New York – Wall Street surged higher Monday as investors put aside Pfizer Inc.’s decision to halt development of a key drug and focused instead on another series of takeover deals.
Pfizer shares fell by about 12 percent after the company stopped the development of the cholesterol drug torcetrapib because of deaths and cardiovascular problems among people taking the drug during clinical trials. The stock was also downgraded by several Wall Street analysts on concern that Pfizer’s revenue growth will weaken.
The news was offset by several merger announcements that reinforced the belief that companies are optimistic about the economy and therefore are willing to take some risks. Leading them was Bank of New York Corp.’s $16.5 billion deal to buy rival Mellon Financial Corp. to create an asset-management powerhouse.

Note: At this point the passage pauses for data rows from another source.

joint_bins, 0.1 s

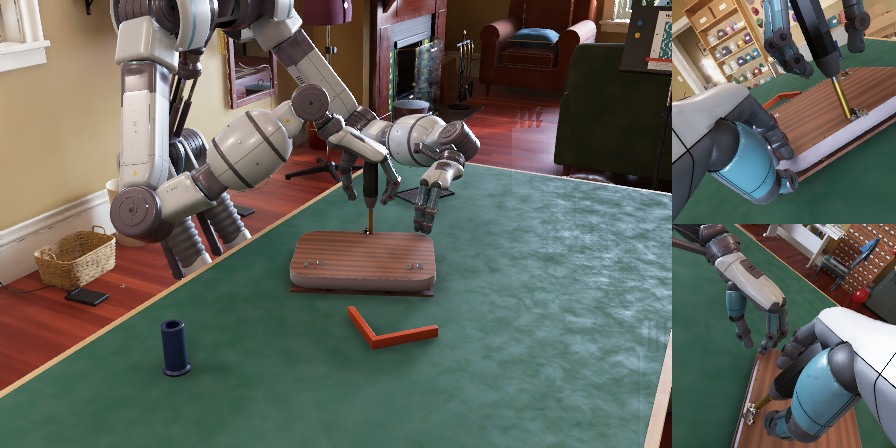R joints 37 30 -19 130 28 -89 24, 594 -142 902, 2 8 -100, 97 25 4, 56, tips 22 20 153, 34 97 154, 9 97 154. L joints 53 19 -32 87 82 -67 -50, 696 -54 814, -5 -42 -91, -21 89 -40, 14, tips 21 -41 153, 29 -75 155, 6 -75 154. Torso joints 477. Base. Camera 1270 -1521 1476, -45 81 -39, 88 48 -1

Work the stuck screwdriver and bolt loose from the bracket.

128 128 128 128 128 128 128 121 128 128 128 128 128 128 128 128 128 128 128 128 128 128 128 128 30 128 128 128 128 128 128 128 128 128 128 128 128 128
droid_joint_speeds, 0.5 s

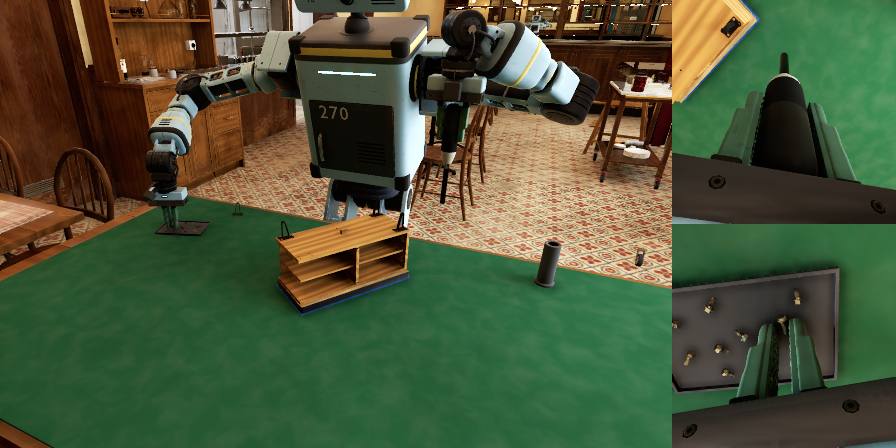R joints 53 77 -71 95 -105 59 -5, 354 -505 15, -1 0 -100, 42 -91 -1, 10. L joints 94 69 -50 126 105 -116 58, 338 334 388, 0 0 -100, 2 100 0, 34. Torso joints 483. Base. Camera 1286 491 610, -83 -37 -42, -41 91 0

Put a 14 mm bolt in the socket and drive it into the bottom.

“Trading activity is being driven by the large amount of merger and acquisition announcements, specifically in the banking, semiconductor and hotel sectors of the market,” said Michael Sheldon, chief market strategist at Spencer Clarke LLC. “Many investors remain concerned about the economy but are optimistic that a soft (landing) lies ahead for U.S. financial markets.”
He said Friday’s report on November employment from the Labor Department will add “fuel to the fire” if it’s weaker than expected, or provide relief after a string of sluggish economic reports. Today, the Commerce Department will issue data on factory orders for October and the Institute for Supply Management will release its services-sector business index.
The Dow Jones industrial average rose 89.72, or 0.74 percent, to 12,283.85.
Broader stock indicators were also higher. The Standard & Poor’s 500 index was up 12.41, or 0.89 percent, at 1,409.12, and the Nasdaq composite index added 35.18, or 1.46 percent, to 2,448.39.